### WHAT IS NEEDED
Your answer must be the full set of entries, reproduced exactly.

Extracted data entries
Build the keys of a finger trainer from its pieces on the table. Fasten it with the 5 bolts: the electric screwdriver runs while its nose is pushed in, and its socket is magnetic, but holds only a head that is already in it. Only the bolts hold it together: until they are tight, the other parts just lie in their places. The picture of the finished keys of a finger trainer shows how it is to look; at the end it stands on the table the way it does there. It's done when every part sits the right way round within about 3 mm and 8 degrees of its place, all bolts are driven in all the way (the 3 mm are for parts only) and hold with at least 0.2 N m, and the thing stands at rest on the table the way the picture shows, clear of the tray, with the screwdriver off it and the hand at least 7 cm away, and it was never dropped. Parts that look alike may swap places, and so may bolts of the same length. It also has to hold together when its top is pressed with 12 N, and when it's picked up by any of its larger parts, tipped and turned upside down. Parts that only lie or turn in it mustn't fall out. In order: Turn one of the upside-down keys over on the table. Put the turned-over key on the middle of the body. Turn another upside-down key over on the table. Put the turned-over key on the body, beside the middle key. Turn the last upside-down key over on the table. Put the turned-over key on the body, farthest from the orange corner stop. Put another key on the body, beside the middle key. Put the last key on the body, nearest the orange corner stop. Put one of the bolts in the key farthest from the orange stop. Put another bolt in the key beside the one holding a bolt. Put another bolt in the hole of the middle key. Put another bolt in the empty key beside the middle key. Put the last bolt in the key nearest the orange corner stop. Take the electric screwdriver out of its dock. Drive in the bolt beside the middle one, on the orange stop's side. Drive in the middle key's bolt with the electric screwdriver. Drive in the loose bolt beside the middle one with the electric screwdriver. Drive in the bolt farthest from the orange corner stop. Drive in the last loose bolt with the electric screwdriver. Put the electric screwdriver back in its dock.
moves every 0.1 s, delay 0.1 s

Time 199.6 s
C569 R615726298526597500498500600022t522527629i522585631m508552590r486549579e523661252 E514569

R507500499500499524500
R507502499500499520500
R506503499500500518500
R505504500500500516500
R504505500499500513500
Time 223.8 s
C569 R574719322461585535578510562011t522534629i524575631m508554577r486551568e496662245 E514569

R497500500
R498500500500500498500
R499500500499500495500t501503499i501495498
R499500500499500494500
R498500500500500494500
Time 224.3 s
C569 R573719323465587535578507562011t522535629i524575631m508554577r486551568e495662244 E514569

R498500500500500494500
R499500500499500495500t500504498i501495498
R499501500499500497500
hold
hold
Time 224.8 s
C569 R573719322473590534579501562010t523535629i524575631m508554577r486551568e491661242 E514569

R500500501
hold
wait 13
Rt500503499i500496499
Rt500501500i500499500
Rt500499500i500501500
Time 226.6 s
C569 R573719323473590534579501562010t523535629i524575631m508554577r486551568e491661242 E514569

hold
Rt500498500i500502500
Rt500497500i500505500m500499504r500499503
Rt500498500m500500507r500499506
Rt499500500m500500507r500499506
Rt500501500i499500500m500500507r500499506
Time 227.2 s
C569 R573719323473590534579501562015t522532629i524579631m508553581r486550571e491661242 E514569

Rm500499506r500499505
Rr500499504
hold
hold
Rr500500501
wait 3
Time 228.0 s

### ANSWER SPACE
Build the keys of a finger trainer from its pieces on the table. Fasten it with the 5 bolts: the electric screwdriver runs while its nose is pushed in, and its socket is magnetic, but holds only a head that is already in it. Only the bolts hold it together: until they are tight, the other parts just lie in their places. The picture of the finished keys of a finger trainer shows how it is to look; at the end it stands on the table the way it does there. It's done when every part sits the right way round within about 3 mm and 8 degrees of its place, all bolts are driven in all the way (the 3 mm are for parts only) and hold with at least 0.2 N m, and the thing stands at rest on the table the way the picture shows, clear of the tray, with the screwdriver off it and the hand at least 7 cm away, and it was never dropped. Parts that look alike may swap places, and so may bolts of the same length. It also has to hold together when its top is pressed with 12 N, and when it's picked up by any of its larger parts, tipped and turned upside down. Parts that only lie or turn in it mustn't fall out. In order: Turn one of the upside-down keys over on the table. Put the turned-over key on the middle of the body. Turn another upside-down key over on the table. Put the turned-over key on the body, beside the middle key. Turn the last upside-down key over on the table. Put the turned-over key on the body, farthest from the orange corner stop. Put another key on the body, beside the middle key. Put the last key on the body, nearest the orange corner stop. Put one of the bolts in the key farthest from the orange stop. Put another bolt in the key beside the one holding a bolt. Put another bolt in the hole of the middle key. Put another bolt in the empty key beside the middle key. Put the last bolt in the key nearest the orange corner stop. Take the electric screwdriver out of its dock. Drive in the bolt beside the middle one, on the orange stop's side. Drive in the middle key's bolt with the electric screwdriver. Drive in the loose bolt beside the middle one with the electric screwdriver. Drive in the bolt farthest from the orange corner stop. Drive in the last loose bolt with the electric screwdriver. Put the electric screwdriver back in its dock.
moves every 0.1 s, delay 0.1 s

Time 199.6 s
C569 R615726298526597500498500600022t522527629i522585631m508552590r486549579e523661252 E514569

R507500499500499524500
R507502499500499520500
R506503499500500518500
R505504500500500516500
R504505500499500513500
Time 223.8 s
C569 R574719322461585535578510562011t522534629i524575631m508554577r486551568e496662245 E514569

R497500500
R498500500500500498500
R499500500499500495500t501503499i501495498
R499500500499500494500
R498500500500500494500
Time 224.3 s
C569 R573719323465587535578507562011t522535629i524575631m508554577r486551568e495662244 E514569

R498500500500500494500
R499500500499500495500t500504498i501495498
R499501500499500497500
hold
hold
Time 224.8 s
C569 R573719322473590534579501562010t523535629i524575631m508554577r486551568e491661242 E514569

R500500501
hold
wait 13
Rt500503499i500496499
Rt500501500i500499500
Rt500499500i500501500
Time 226.6 s
C569 R573719323473590534579501562010t523535629i524575631m508554577r486551568e491661242 E514569

hold
Rt500498500i500502500
Rt500497500i500505500m500499504r500499503
Rt500498500m500500507r500499506
Rt499500500m500500507r500499506
Rt500501500i499500500m500500507r500499506
Time 227.2 s
C569 R573719323473590534579501562015t522532629i524579631m508553581r486550571e491661242 E514569

Rm500499506r500499505
Rr500499504
hold
hold
Rr500500501
wait 3
Time 228.0 s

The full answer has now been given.